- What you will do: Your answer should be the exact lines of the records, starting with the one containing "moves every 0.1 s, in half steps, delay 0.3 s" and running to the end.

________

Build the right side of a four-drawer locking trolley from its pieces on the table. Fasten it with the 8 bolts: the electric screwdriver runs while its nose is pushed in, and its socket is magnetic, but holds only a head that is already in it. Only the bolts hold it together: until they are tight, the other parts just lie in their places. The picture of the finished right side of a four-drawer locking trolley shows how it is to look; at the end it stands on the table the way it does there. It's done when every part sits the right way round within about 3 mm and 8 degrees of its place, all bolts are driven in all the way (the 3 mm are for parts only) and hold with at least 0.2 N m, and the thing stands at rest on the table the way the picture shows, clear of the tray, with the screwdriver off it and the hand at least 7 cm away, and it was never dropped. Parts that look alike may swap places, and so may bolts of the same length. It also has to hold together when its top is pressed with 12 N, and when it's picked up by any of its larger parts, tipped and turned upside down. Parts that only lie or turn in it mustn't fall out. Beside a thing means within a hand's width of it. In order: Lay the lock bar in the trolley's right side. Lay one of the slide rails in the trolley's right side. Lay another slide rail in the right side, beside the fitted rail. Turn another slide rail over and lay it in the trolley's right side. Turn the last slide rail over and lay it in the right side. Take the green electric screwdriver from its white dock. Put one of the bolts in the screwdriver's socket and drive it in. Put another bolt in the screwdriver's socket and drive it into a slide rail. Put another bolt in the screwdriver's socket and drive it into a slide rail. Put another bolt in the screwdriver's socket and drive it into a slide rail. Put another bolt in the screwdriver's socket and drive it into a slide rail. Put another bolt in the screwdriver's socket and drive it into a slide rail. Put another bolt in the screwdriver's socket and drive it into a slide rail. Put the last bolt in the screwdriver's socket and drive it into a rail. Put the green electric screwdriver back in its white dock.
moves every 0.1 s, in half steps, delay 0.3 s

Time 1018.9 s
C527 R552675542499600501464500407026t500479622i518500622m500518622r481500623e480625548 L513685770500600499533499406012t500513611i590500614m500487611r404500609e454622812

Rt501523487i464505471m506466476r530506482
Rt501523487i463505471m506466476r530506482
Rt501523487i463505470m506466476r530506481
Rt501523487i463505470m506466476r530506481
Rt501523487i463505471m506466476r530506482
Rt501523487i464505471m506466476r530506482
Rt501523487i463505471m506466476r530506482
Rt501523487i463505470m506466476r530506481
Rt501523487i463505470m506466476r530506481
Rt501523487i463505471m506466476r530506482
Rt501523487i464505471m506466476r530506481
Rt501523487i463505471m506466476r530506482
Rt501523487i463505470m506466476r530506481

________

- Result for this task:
moves every 0.1 s, in half steps, delay 0.3 s

Time 1018.9 s
C527 R552675542499600501464500407026t500479622i518500622m500518622r481500623e480625548 L513685770500600499533499406012t500513611i590500614m500487611r404500609e454622812

Rt501523487i464505471m506466476r530506482
Rt501523487i463505471m506466476r530506482
Rt501523487i463505470m506466476r530506481
Rt501523487i463505470m506466476r530506481
Rt501523487i463505471m506466476r530506482
Rt501523487i464505471m506466476r530506482
Rt501523487i463505471m506466476r530506482
Rt501523487i463505470m506466476r530506481
Rt501523487i463505470m506466476r530506481
Rt501523487i463505471m506466476r530506482
Rt501523487i464505471m506466476r530506481
Rt501523487i463505471m506466476r530506482
Rt501523487i463505470m506466476r530506481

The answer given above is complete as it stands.